- Pronunciation: [ˈo̞tsuɾḁ]
- Native to: Bolivia
- Region: San Miguel de Velasco (Santa Cruz)
- Ethnicity: Chiquitano people
- Native speakers: ~30 (2020)
- Language family: Macro-Jê ? ChiquitanoMigueleño Chiquitano; ;

Language codes
- ISO 639-3: –
- Glottolog: sanm1288

= Migueleño Chiquitano =

Macro-Jê language of Bolivia

Migueleño Chiquitano (self-denomination: ózura /[ˈo̞tsuɾḁ]/, literally 'our speech') is a variety of the Chiquitano language of the Macro-Jê family, which is remembered by several dozen people of the Chiquitano ethnicity in San Miguel de Velasco (Santa Cruz), Bolivia, as well as in neighboring villages.

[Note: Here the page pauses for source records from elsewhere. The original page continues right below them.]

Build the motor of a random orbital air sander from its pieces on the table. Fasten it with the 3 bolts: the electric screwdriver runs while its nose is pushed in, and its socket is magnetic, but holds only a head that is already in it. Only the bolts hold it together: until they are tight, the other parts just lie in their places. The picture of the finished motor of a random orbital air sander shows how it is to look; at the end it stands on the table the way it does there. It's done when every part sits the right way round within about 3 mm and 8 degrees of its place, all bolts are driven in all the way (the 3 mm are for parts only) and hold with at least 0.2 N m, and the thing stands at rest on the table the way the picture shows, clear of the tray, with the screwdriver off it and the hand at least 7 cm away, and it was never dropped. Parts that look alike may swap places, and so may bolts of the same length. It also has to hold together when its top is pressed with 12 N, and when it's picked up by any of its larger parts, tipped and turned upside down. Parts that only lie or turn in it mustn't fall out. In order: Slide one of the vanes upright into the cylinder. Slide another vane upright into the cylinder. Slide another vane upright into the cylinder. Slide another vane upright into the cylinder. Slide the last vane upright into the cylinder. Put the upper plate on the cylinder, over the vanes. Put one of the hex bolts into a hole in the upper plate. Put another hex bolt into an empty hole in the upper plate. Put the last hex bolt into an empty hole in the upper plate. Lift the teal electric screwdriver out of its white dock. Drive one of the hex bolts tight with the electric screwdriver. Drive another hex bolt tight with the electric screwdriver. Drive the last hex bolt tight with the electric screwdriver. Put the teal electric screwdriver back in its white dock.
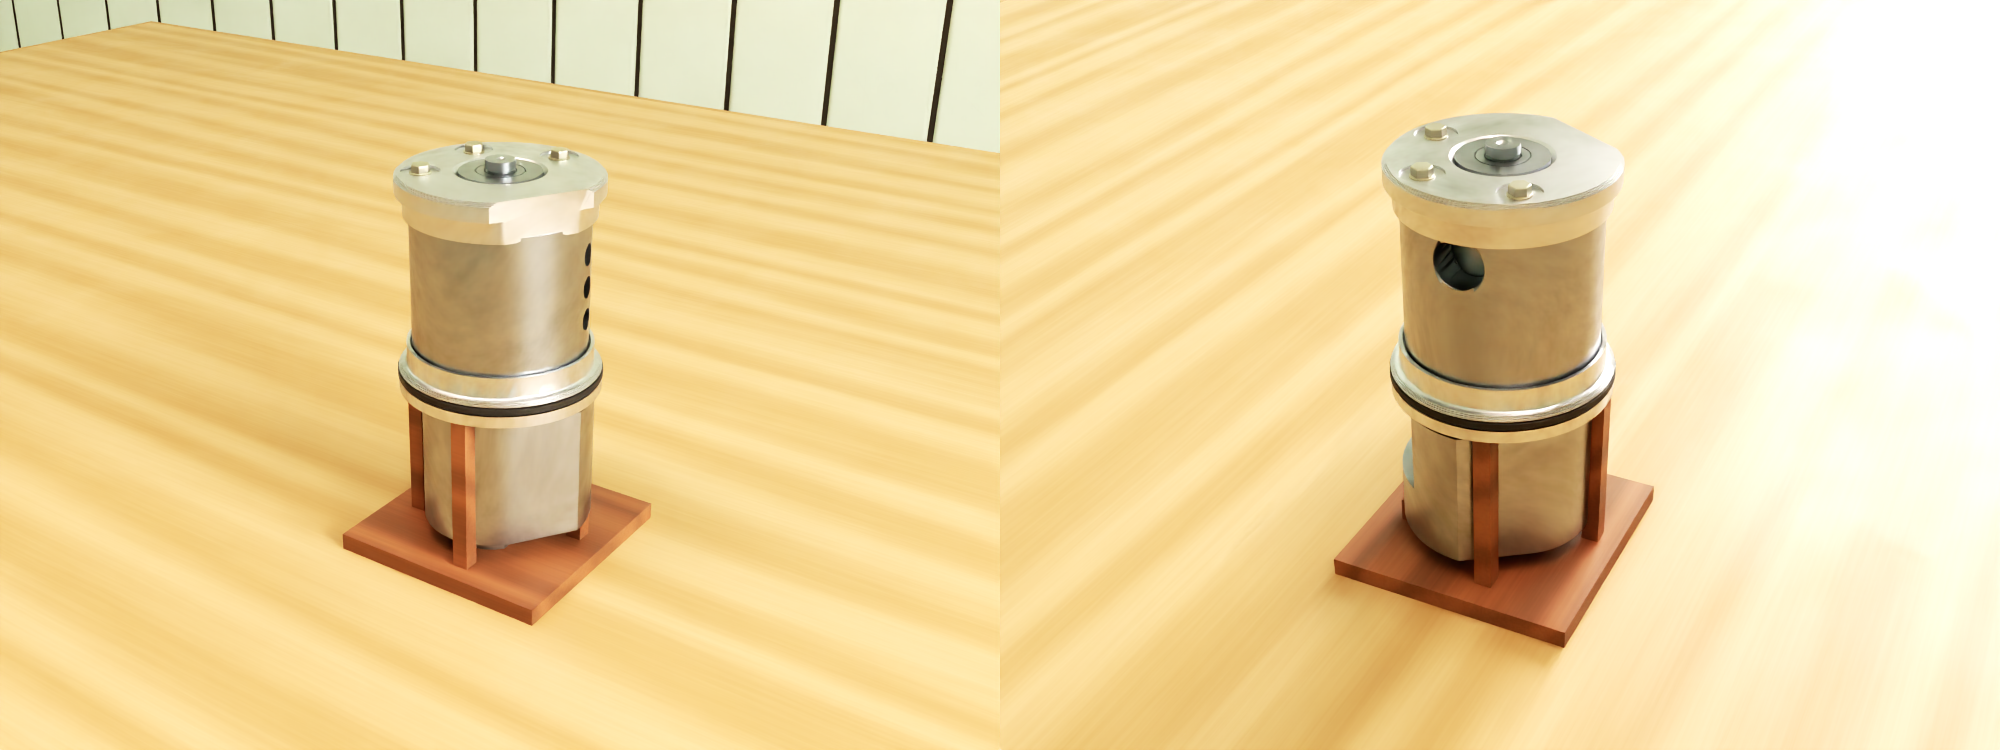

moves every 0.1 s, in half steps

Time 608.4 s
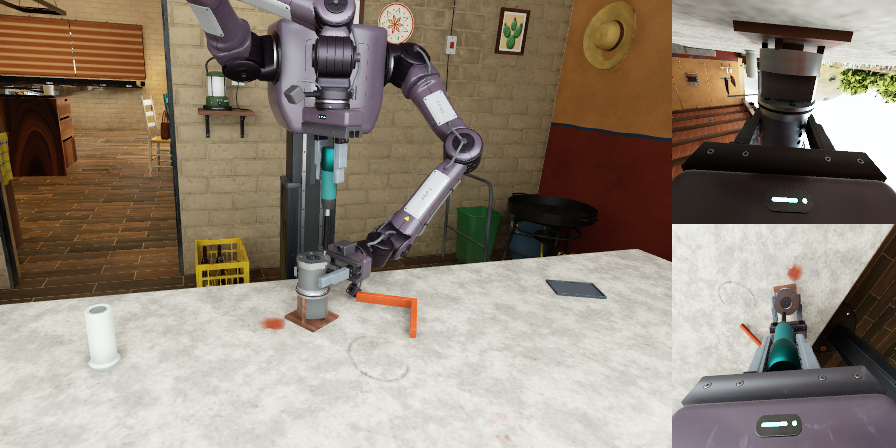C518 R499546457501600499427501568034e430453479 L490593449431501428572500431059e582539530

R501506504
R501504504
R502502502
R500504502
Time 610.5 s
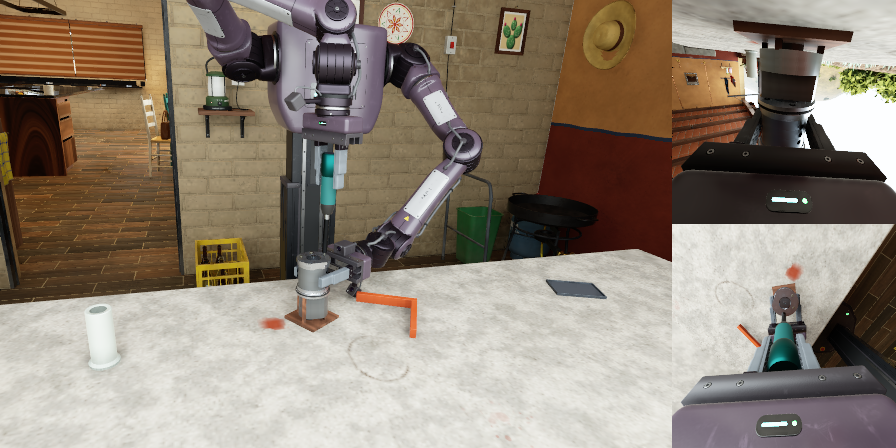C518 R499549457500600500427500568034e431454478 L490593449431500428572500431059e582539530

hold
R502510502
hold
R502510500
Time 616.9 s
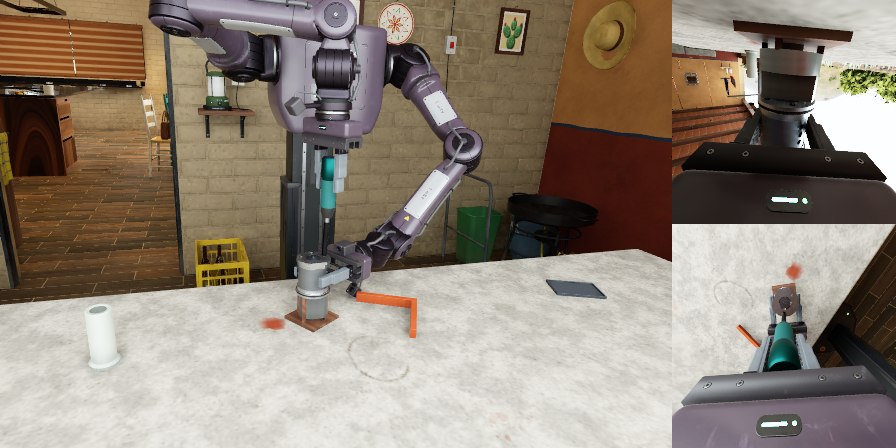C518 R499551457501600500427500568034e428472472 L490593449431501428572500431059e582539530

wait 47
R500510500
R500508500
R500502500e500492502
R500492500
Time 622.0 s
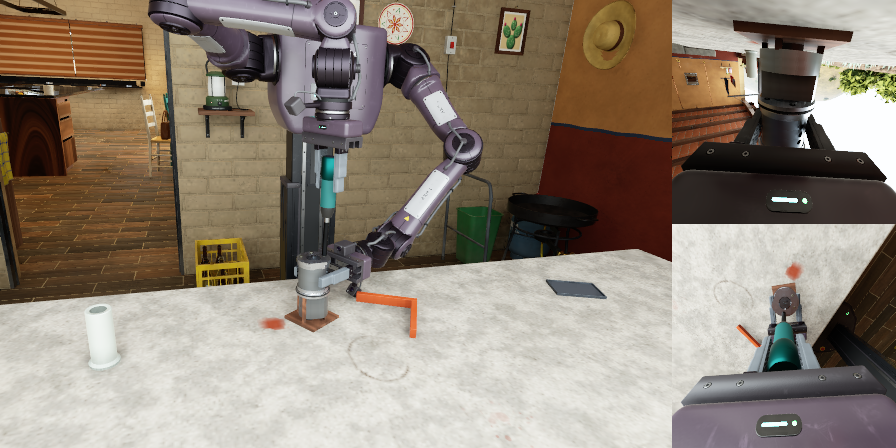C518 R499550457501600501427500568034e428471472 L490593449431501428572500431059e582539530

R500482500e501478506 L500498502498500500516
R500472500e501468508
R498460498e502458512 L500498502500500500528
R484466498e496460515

Migueleño is closely related to other varieties of the Chiquitano language, such as Bésɨro and Eastern Chiquitano. Its most salient phonological features include the occurrence of the voiceless velar fricative //x// corresponding to the retroflex //ʂ// of the other dialects and the merger of the palatalized counterparts of //p// and //k// as /[c̠]/. It is also the only variety of Chiquitano in which distinct first person singular prefixes have been documented for the male and female genderlects.

==Phonology==
===Consonants===
The consonant inventory of Migueleño Chiquitano is shown below (the orthographic representation is given in italics; the characters in slashes stand for the IPA values of each consonant).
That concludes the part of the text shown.